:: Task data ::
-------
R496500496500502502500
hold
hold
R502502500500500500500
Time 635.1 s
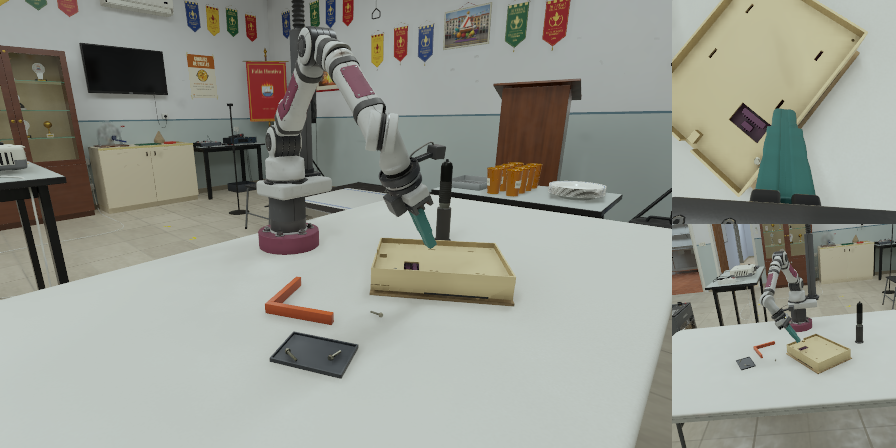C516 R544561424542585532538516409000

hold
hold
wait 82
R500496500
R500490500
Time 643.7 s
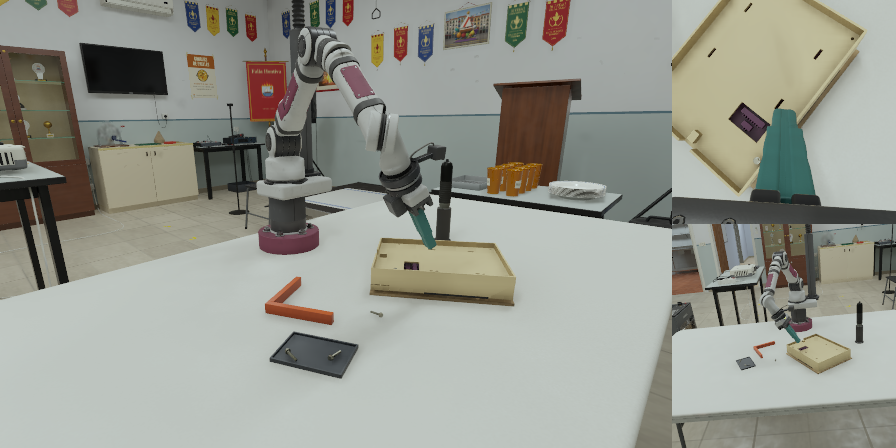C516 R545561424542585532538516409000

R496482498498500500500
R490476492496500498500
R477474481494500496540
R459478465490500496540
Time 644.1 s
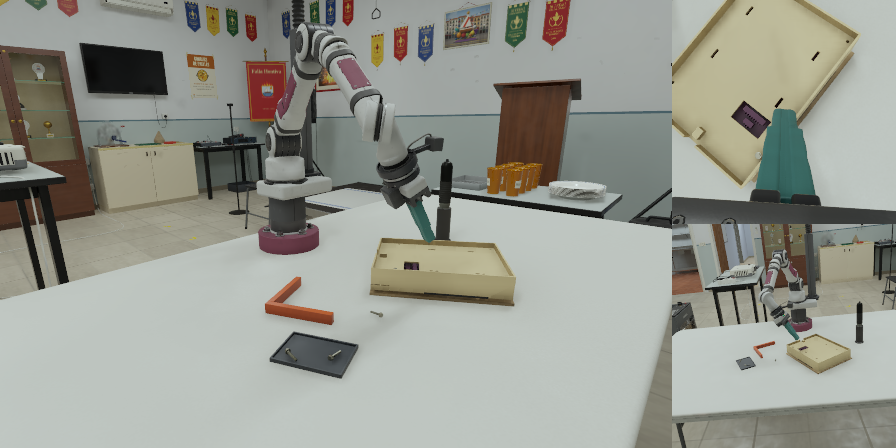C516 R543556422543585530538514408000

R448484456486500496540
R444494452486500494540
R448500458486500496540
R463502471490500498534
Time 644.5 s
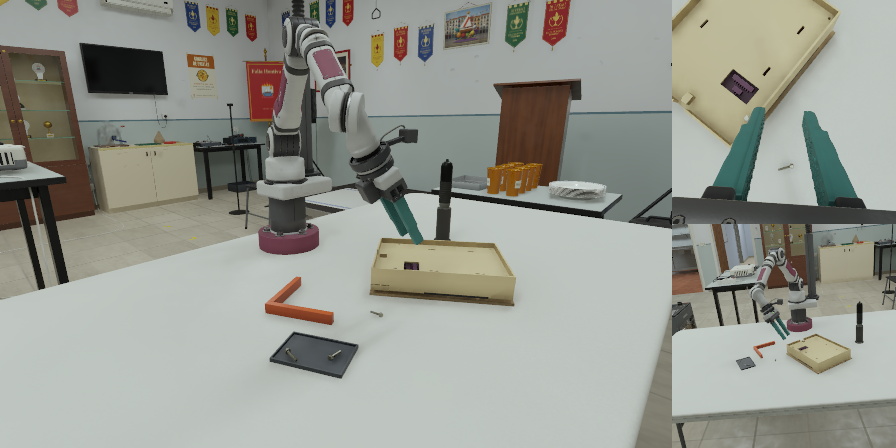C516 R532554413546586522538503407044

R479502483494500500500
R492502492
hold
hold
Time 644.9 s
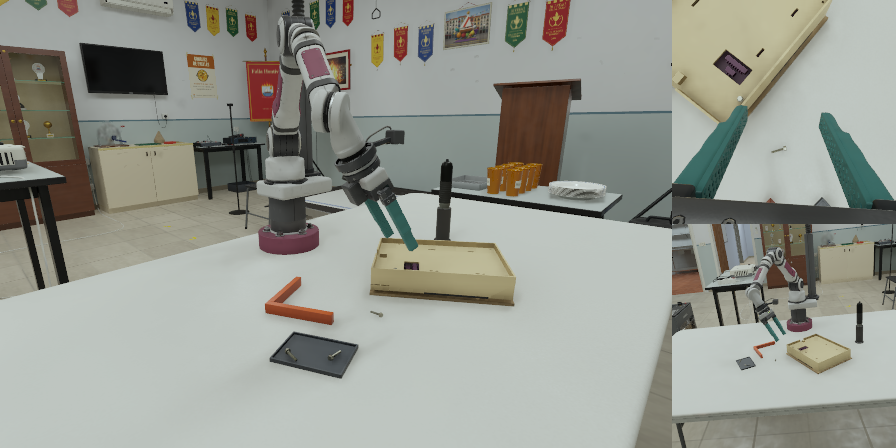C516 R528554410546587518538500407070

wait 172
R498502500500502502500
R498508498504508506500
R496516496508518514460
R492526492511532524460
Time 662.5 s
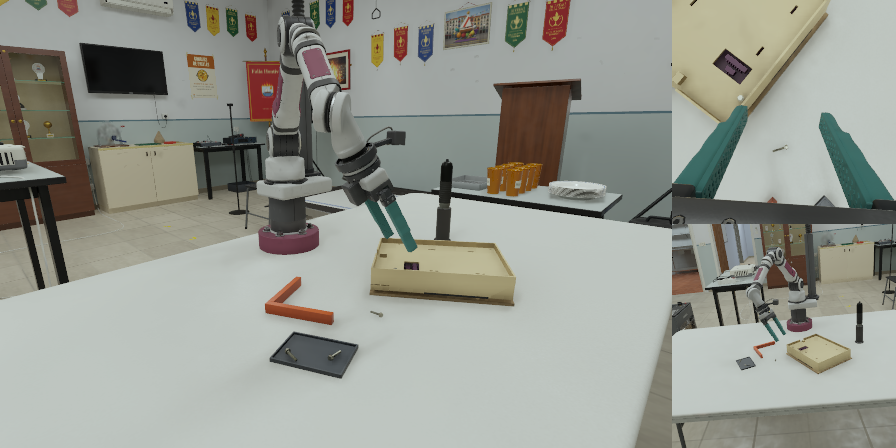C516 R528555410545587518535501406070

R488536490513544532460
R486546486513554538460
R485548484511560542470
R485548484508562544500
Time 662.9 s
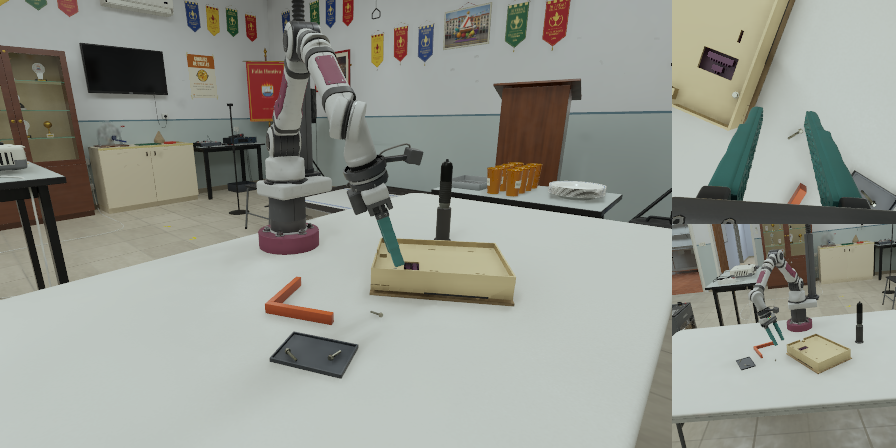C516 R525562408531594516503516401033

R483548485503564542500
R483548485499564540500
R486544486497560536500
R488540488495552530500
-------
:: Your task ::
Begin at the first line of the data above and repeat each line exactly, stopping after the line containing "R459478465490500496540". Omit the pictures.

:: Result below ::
R496500496500502502500
hold
hold
R502502500500500500500
Time 635.1 s
C516 R544561424542585532538516409000

hold
hold
wait 82
R500496500
R500490500
Time 643.7 s
C516 R545561424542585532538516409000

R496482498498500500500
R490476492496500498500
R477474481494500496540
R459478465490500496540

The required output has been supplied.